GITHUB_TOKEN = "[INSERT YOUR GITHUB ACCESS TOKEN HERE]"

def parse_github_url(url):
    parts = url.strip("/").split("/")
    owner = parts[-2]
    repo = parts[-1]
    return owner, repo

def get_files_from_github_repo(owner, repo, token):
    url = f"https://api.github.com/repos/{owner}/{repo}/git/trees/main?recursive=1"
    headers = {
        "Authorization": f"token {token}",
        "Accept": "application/vnd.github+json"
    }
    response = requests.get(url, headers=headers)
    if response.status_code == 200:
        content = response.json()
        return content["tree"]
    else:
        raise ValueError(f"Error fetching repo contents: {response.status_code}")

def fetch_md_contents(files):
    md_contents = []
    for file in files:
        if file["type"] == "blob" and fnmatch.fnmatch(file["path"], "*.md"):
            response = requests.get(file["url"])
            if response.status_code == 200:
                content = response.json()["content"]
                decoded_content = base64.b64decode(content).decode('utf-8')
                print("Fetching Content from ", file['path'])
                md_contents.append(Document(page_content=decoded_content, metadata={"source": file['path']}))
            else:
                print(f"Error downloading file {file['path']}: {response.status_code}")
    return md_contents

def get_source_chunks(files):
    print("In get_source_chunks ...")
    source_chunks = []
    splitter = CharacterTextSplitter(separator=" ", chunk_size=1024, chunk_overlap=0)
    for source in fetch_md_contents(files):
        for chunk in splitter.split_text(source.page_content):
            source_chunks.append(Document(page_content=chunk, metadate=source.metadata))
    return source_chunks

def main():
    parser = argparse.ArgumentParser(description="Fetch all *.md files from a GitHub repository.")
    parser.add_argument("url", help="GitHub repository URL")
    args = parser.parse_args()

    GITHUB_OWNER, GITHUB_REPO = parse_github_url(args.url)
    
    all_files = get_files_from_github_repo(GITHUB_OWNER, GITHUB_REPO, GITHUB_TOKEN)
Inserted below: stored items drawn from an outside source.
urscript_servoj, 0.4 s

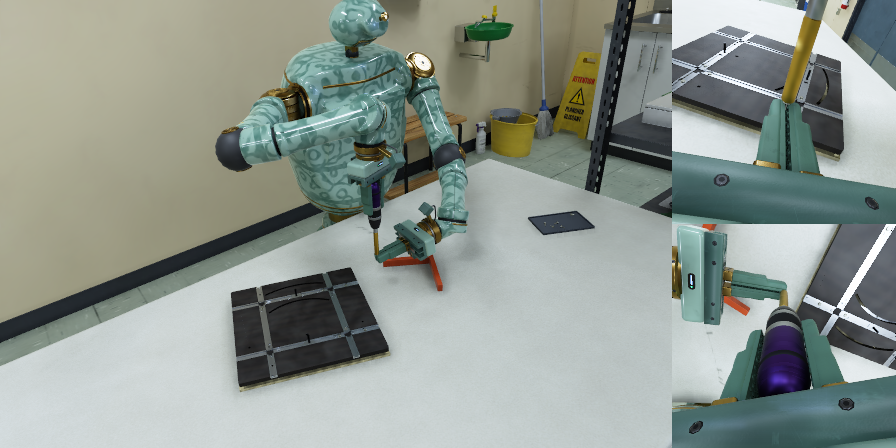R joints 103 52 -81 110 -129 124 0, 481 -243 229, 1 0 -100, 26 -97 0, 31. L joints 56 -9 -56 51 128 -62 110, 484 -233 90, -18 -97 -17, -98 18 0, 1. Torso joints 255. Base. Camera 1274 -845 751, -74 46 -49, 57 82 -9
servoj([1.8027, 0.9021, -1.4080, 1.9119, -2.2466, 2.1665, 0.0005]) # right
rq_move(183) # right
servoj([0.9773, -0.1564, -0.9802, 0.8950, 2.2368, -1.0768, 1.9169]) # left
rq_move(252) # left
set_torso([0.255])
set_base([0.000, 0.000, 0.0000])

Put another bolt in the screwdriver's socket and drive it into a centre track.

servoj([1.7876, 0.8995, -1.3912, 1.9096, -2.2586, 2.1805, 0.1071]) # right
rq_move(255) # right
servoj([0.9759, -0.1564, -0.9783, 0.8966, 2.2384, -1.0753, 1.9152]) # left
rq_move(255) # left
    CHROMA_DB_PATH = f'./chroma/{os.path.basename(GITHUB_REPO)}'

    chroma_db = None

    if not os.path.exists(CHROMA_DB_PATH):
        print(f'Creating Chroma DB at {CHROMA_DB_PATH}...')
        source_chunks = get_source_chunks(all_files)
        chroma_db = Chroma.from_documents(source_chunks, OpenAIEmbeddings(), persist_directory=CHROMA_DB_PATH)
        chroma_db.persist()
    else:
        print(f'Loading Chroma DB from {CHROMA_DB_PATH} ... ')
        chroma_db = Chroma(persist_directory=CHROMA_DB_PATH, embedding_function=OpenAIEmbeddings())
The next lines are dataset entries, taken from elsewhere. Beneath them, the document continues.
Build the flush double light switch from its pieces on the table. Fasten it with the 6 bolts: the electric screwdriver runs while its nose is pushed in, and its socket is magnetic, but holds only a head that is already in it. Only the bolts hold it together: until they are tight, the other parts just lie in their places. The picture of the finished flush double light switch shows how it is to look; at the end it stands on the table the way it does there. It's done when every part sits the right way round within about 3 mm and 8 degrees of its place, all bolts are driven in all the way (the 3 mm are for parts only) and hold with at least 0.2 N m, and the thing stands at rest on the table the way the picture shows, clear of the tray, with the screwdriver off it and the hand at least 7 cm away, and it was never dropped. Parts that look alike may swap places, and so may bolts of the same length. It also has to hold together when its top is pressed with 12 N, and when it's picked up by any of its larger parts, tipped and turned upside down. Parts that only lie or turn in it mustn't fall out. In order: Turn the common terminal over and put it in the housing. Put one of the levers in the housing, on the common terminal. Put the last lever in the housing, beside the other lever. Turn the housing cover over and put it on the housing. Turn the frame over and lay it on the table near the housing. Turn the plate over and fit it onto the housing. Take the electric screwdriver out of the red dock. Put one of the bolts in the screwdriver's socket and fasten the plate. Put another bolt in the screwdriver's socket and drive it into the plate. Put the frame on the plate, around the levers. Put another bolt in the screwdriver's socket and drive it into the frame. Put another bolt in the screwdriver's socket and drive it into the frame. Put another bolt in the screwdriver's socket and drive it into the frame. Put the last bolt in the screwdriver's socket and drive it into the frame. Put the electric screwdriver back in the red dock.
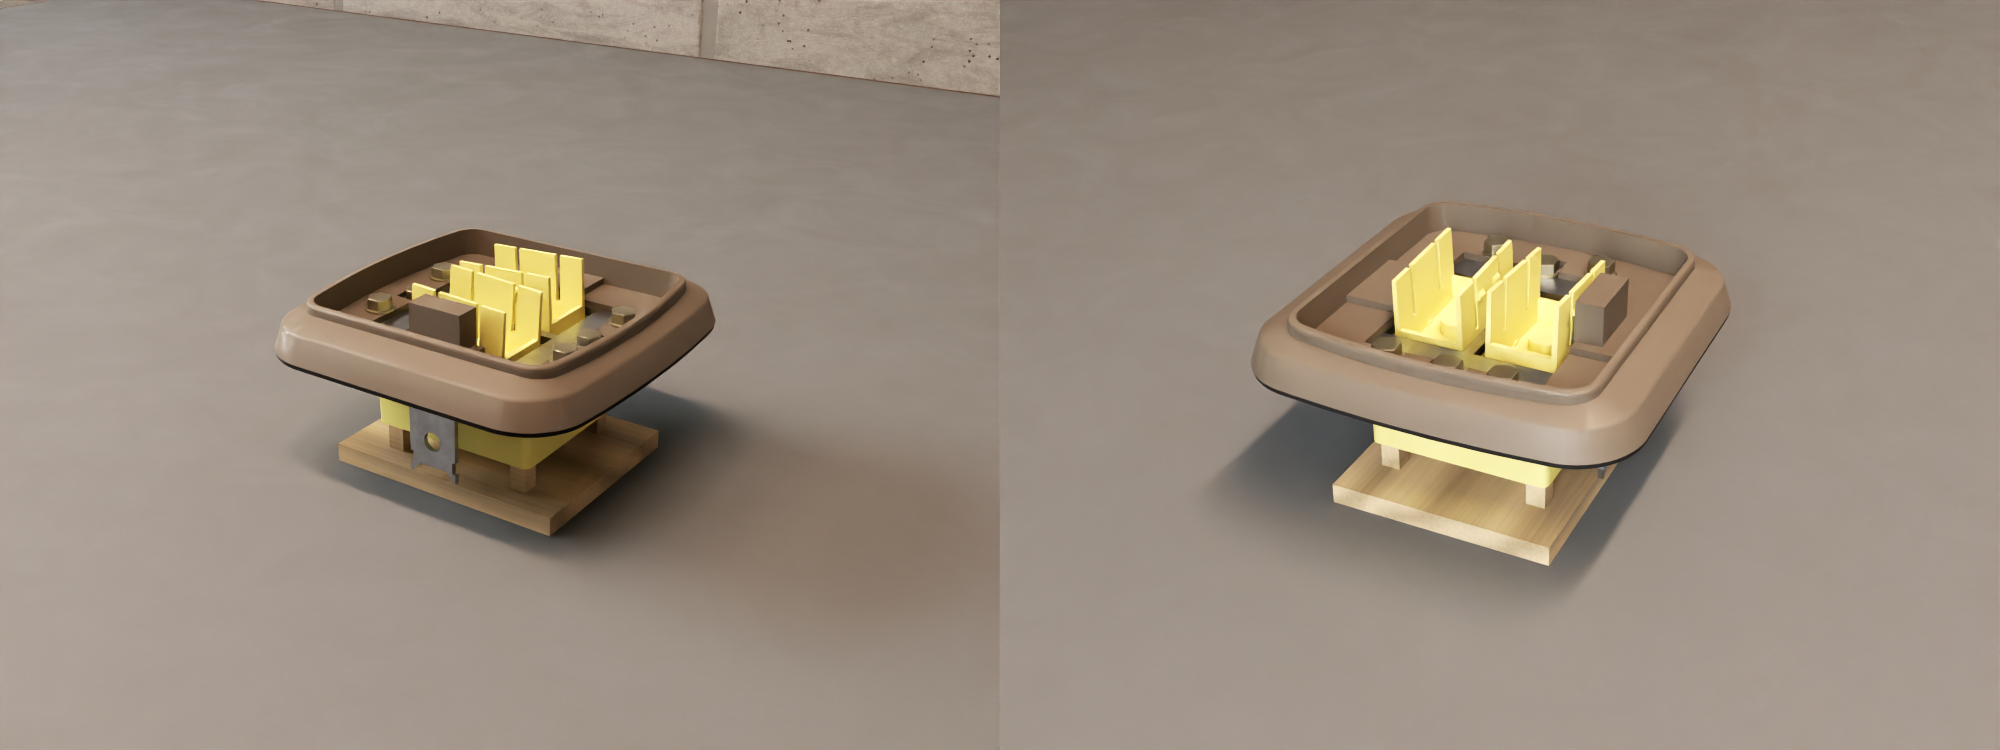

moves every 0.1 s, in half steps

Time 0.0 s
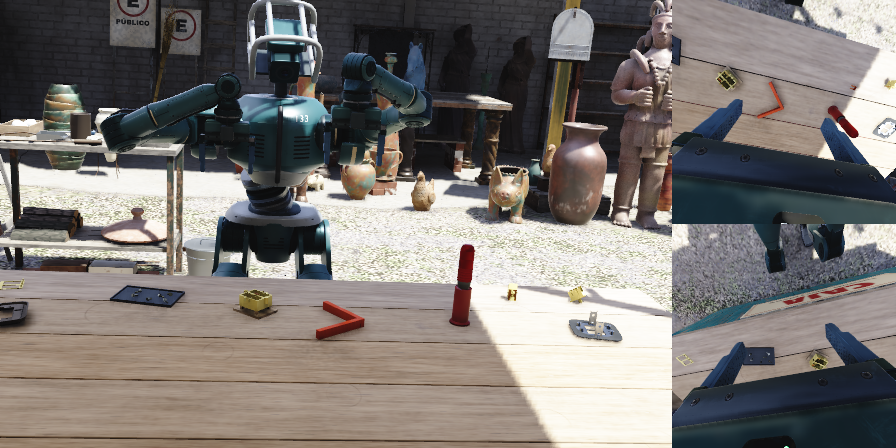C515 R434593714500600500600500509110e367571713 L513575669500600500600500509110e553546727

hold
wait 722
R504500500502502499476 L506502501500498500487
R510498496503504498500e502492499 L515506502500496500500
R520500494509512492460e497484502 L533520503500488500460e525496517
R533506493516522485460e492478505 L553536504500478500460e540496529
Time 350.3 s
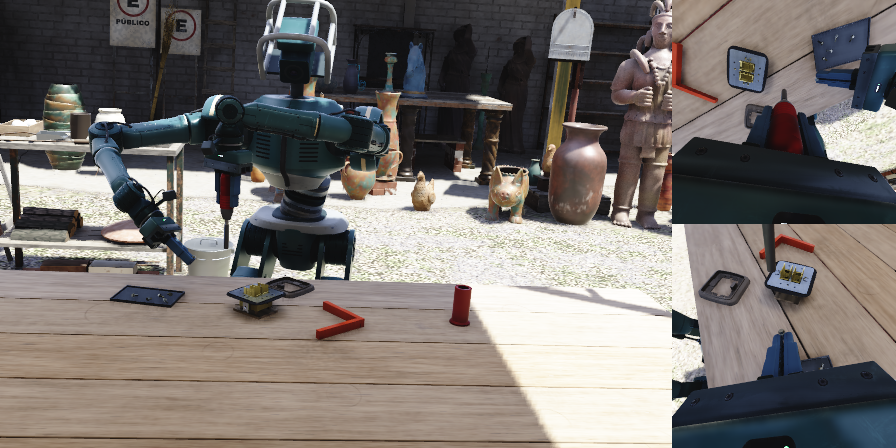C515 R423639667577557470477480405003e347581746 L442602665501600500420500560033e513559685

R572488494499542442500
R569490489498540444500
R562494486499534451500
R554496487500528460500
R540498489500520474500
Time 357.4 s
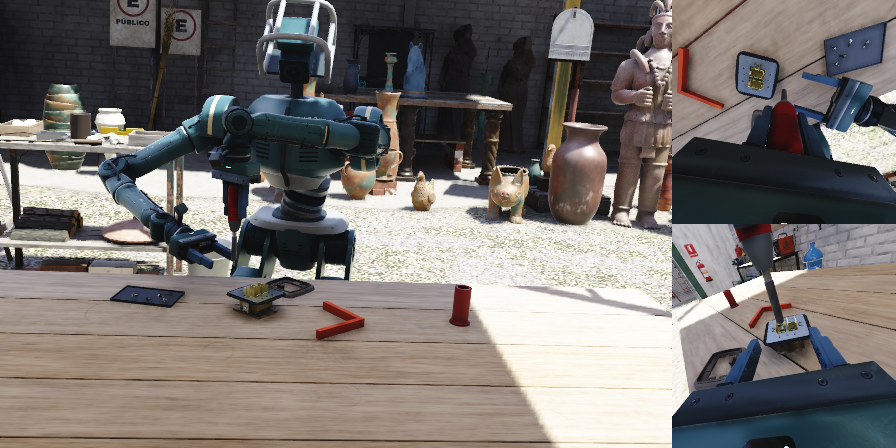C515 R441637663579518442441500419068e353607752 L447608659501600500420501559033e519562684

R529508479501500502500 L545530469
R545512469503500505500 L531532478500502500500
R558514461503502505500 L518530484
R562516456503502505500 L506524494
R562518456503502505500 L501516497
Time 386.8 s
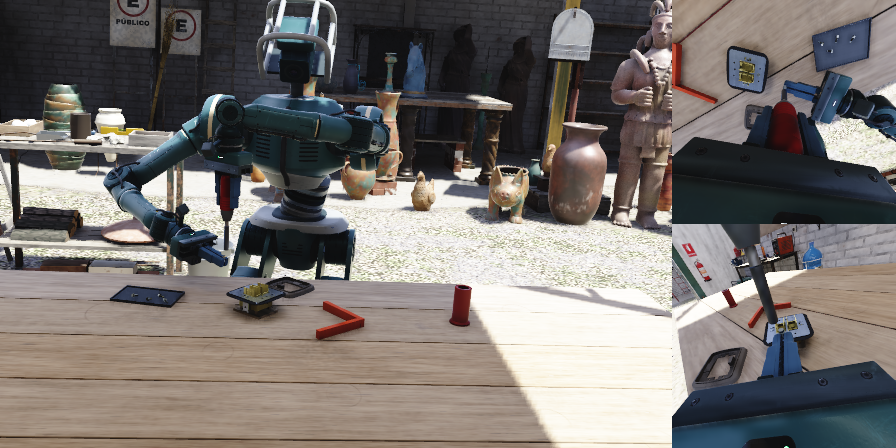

    qa_chain = load_qa_chain(OpenAI(temperature=1), chain_type="stuff")
    qa = RetrievalQA(combine_documents_chain=qa_chain, retriever=chroma_db.as_retriever())

    while True:
        print('\n\n\033[31m' + 'Ask a question' + '\033[m')
        user_input = input()
        print('\033[31m' + qa.run(user_input) + '\033[m')
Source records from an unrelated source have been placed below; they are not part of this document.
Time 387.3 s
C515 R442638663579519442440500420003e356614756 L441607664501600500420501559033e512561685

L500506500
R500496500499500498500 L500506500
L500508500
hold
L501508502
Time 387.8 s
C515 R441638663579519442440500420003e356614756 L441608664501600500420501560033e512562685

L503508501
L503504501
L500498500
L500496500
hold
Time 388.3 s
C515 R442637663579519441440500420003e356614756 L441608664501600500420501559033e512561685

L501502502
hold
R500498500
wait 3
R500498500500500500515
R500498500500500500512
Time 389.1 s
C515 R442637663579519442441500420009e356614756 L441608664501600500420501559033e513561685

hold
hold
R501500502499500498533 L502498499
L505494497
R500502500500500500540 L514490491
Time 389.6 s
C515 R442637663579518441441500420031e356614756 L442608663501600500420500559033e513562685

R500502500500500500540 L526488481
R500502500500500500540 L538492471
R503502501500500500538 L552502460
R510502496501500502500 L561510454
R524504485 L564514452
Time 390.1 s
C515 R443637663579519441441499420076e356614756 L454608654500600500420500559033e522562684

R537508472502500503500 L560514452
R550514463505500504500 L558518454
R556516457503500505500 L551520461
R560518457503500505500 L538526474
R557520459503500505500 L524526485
if __name__ == "__main__":
    main()

Conclusion

In conclusion, this Ultimate Guide to Chatting with ANY GitHub Repository using OpenAI LLMs and LangChain offers developers an innovative way to access and explore information within their GitHub repositories through an interactive question-answering system. By leveraging the capabilities of the GitHub API, LangChain, ChromaDB Vector Database, OpenAI API for Embeddings, and OpenAI LLM, this guide presents a powerful solution for those looking to revolutionize their interactions with GitHub repositories and unlock the full potential of their projects. As the world of software development evolves, tools like these will continue to empower developers with efficient, user-friendly, and engaging solutions to enhance their productivity and success. So, embrace the future of GitHub communication and start chatting with your repositories today!